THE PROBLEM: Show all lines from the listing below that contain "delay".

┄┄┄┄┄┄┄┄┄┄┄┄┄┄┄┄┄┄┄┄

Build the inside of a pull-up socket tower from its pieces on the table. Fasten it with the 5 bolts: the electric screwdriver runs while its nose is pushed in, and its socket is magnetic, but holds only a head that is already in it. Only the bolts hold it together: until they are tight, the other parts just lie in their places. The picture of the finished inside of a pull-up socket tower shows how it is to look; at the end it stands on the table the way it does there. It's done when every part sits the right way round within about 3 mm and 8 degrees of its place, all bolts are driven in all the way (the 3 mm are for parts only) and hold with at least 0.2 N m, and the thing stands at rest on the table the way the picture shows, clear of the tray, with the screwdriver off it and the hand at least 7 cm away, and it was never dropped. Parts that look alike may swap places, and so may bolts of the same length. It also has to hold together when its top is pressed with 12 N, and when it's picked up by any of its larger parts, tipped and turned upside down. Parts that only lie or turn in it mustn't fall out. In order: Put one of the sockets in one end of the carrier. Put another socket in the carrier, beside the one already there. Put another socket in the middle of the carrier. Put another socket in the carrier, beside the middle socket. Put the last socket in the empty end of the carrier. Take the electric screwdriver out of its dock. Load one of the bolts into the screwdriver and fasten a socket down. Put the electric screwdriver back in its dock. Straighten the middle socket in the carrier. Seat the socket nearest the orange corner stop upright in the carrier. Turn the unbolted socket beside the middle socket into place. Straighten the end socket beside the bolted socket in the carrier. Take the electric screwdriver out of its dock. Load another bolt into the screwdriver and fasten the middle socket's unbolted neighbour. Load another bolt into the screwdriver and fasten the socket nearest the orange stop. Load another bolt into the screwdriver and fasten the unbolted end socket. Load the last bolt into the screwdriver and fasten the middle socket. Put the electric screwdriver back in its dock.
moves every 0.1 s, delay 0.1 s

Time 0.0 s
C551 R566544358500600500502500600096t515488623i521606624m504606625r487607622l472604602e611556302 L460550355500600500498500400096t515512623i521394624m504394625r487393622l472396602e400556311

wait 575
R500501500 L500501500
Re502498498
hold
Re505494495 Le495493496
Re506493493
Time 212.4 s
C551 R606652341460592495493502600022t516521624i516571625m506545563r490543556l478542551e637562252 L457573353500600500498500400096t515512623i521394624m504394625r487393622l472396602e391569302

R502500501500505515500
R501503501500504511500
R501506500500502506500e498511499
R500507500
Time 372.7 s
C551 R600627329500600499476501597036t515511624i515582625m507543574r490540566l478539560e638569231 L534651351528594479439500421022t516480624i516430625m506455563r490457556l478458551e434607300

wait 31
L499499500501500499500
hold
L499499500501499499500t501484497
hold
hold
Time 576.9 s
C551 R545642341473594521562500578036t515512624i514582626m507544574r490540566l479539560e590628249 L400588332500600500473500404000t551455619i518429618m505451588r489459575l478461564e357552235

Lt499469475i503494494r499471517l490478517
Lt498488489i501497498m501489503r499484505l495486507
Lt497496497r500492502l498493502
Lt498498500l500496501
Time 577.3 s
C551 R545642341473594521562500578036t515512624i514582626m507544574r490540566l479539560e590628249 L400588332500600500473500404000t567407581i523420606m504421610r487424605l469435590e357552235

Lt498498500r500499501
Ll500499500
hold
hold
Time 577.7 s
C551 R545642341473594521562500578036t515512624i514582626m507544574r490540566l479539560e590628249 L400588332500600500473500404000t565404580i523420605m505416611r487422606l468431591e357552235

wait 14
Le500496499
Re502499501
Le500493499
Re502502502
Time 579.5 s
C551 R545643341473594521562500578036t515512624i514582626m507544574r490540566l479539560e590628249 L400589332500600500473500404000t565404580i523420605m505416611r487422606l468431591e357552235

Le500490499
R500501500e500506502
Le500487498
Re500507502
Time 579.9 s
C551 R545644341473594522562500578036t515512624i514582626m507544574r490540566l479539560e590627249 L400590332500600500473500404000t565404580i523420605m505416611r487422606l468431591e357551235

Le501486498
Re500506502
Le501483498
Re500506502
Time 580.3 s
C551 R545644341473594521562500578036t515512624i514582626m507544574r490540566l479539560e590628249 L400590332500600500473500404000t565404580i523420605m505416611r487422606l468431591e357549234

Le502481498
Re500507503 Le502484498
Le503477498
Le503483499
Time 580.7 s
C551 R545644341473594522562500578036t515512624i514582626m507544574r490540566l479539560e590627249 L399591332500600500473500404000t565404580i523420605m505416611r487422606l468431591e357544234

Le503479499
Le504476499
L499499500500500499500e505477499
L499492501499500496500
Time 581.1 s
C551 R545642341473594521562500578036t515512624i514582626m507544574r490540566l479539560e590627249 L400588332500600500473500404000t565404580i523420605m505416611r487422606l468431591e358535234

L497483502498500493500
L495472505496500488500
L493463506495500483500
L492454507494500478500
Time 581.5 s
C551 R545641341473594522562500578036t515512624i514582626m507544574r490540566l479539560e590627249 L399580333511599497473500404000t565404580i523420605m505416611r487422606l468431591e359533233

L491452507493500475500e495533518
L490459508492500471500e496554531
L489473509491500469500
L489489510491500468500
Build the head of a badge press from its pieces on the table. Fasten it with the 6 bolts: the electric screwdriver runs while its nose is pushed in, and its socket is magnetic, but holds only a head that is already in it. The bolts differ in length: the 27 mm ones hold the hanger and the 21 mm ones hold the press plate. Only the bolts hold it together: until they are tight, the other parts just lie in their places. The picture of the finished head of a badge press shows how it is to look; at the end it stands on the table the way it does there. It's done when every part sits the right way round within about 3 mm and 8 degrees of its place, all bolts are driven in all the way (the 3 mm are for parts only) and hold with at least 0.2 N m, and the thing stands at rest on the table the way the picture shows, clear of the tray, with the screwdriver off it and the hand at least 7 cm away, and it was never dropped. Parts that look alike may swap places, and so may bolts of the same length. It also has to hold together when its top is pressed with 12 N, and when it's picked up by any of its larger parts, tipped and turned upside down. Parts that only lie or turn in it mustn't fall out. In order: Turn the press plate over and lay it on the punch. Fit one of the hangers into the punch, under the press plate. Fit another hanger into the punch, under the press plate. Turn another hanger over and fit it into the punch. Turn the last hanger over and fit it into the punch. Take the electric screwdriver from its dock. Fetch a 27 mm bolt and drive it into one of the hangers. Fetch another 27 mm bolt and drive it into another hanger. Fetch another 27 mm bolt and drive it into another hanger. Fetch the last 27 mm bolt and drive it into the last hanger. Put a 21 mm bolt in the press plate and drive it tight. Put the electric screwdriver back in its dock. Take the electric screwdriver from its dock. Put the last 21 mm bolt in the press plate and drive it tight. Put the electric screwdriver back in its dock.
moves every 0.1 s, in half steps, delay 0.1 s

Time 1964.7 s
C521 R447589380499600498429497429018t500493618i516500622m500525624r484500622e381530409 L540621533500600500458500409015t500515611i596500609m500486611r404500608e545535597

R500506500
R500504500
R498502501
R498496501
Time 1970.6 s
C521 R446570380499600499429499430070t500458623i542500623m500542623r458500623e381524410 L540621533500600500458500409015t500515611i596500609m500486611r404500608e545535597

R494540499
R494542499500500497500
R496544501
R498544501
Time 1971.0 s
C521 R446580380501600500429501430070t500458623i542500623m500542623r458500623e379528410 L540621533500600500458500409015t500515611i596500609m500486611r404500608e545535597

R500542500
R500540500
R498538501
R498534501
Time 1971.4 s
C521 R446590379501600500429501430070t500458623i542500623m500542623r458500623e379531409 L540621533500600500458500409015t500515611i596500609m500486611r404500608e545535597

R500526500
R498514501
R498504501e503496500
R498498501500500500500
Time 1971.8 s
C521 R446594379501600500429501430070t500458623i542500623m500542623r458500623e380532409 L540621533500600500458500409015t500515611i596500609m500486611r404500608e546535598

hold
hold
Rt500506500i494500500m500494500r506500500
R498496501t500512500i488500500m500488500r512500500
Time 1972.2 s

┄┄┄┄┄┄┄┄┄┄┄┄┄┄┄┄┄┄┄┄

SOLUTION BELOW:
moves every 0.1 s, delay 0.1 s
moves every 0.1 s, in half steps, delay 0.1 s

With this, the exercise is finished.